Later that night, when the neighbors have all gone home and the family in residence has all gotten settled, Cam goes looking for JD and finds him sitting on the front porch: him in the swing, Sam and Spence circled around him in two of the chairs. They're in the middle of what sounds like a serious discussion, one that's been going on for a while; the front porch is for serious discussions. Cam wonders what he's been missing, these past few days: what's been said and done, what JD's found. Whether JD's mind's been set at ease, or stirred up more.

Cam stops at the door, not sure if he should interrupt, but JD holds out a hand without turning around to look. Cam takes it. Sam watches, but there's something different in her eye now, something speculative. JD tugs him close, and Cam settles in the porch swing, right where he sat not six months ago and got his brother's form of blessing and approval. He's glad, so glad, that Ash met JD. That Ash knew Cam was settled. That Ash didn't go with worry on his heart.

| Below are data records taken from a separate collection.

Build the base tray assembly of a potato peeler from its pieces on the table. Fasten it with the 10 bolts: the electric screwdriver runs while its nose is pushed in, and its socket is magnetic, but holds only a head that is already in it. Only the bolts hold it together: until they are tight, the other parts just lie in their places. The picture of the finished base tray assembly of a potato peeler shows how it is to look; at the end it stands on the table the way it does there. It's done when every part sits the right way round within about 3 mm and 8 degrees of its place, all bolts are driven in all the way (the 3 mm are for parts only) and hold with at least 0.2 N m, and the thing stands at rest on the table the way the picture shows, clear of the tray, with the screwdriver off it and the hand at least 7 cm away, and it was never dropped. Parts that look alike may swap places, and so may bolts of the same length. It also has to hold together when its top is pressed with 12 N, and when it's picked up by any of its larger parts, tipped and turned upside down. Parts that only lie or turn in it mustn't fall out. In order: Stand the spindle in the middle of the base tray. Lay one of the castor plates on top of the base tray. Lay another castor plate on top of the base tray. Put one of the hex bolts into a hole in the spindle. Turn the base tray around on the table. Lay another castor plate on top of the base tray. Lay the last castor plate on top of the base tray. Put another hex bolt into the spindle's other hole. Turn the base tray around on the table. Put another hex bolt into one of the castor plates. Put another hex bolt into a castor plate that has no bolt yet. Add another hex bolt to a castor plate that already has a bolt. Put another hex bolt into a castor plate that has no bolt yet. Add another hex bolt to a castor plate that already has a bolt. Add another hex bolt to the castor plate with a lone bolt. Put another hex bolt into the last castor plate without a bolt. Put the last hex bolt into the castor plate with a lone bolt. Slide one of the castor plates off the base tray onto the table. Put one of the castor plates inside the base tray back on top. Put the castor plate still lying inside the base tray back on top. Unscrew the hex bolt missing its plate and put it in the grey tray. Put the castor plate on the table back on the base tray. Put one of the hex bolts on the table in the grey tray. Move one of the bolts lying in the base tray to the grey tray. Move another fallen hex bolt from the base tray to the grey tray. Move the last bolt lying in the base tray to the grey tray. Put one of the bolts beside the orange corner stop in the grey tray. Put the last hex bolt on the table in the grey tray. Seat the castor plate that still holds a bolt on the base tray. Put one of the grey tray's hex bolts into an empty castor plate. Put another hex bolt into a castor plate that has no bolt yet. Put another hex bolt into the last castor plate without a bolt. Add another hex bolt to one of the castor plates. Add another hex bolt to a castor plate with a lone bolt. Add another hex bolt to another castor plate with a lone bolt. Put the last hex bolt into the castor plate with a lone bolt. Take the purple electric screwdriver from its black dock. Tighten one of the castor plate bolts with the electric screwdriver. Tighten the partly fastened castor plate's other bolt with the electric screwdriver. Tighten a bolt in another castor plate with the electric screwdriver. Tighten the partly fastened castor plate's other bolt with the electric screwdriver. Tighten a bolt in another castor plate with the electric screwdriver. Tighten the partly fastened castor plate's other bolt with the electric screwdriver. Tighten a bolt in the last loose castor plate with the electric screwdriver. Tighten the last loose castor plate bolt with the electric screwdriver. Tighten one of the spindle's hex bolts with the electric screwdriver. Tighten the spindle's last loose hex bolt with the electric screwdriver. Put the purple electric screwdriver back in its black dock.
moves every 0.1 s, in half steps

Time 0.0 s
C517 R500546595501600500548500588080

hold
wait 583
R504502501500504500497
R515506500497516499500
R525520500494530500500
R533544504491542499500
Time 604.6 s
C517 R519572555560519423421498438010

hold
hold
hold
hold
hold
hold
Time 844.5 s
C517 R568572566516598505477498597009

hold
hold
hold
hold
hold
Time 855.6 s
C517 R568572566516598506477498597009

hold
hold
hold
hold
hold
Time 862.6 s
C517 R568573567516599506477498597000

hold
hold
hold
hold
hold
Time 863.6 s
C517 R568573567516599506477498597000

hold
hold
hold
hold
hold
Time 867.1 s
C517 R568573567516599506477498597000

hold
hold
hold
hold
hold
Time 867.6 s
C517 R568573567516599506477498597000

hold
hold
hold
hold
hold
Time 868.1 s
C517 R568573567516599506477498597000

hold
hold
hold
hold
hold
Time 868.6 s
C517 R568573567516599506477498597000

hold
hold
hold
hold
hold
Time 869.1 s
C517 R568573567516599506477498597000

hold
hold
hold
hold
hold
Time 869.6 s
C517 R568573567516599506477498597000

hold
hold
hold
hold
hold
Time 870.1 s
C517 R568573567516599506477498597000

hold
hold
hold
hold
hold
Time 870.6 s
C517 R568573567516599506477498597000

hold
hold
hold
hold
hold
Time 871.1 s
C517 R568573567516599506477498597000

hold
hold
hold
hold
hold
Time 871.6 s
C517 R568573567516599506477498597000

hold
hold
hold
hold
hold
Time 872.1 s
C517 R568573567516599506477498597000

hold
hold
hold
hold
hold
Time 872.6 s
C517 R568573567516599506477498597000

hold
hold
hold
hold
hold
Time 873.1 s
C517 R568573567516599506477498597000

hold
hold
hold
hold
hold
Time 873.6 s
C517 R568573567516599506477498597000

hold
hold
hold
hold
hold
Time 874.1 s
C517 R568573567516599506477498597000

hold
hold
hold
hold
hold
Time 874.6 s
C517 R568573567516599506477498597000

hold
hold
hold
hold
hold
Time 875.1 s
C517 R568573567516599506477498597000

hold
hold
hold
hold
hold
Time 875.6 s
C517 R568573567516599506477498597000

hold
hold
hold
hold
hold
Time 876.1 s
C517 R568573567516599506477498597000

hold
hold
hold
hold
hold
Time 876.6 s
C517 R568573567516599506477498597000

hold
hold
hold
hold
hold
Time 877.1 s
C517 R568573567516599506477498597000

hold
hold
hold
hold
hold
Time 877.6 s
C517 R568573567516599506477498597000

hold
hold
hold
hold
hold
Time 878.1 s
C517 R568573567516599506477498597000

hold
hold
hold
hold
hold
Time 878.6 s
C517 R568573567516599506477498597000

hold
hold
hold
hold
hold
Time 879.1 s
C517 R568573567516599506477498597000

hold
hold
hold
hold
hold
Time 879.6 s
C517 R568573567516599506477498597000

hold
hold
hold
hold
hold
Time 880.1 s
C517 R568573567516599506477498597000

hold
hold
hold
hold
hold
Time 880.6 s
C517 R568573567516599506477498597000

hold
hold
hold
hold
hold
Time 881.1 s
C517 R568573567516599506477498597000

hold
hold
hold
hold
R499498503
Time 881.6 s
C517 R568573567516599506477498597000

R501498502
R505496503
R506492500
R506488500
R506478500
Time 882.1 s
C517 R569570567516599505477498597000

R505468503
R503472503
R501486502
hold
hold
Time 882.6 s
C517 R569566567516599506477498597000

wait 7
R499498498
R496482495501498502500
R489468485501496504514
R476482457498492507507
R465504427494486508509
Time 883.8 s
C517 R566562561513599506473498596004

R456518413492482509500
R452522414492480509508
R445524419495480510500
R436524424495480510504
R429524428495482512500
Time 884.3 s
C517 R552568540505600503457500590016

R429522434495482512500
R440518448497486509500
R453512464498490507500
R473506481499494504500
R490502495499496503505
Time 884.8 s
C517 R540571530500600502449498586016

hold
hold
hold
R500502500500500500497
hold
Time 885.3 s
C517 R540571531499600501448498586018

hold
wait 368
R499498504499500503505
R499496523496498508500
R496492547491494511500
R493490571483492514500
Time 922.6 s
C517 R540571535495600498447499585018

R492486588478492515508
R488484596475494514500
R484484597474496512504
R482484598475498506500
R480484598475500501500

"Just a couple of missions," Spence is saying. "It could be coincidence. Landry thinks it's coincidence."

Sam cuffs him upside the head. The more time she spends here, the more Mitchell she picks up. "General Landry," she corrects. "He's your commanding officer, no matter what you think of him."

Spence ducks his head. "Yes ma'am. But the Lucian Alliance has some intel that we can't trace, and we're not sure where they're getting it. We've been pulled in three times this quarter for S&R, and I'm getting too good at breaking out of jail."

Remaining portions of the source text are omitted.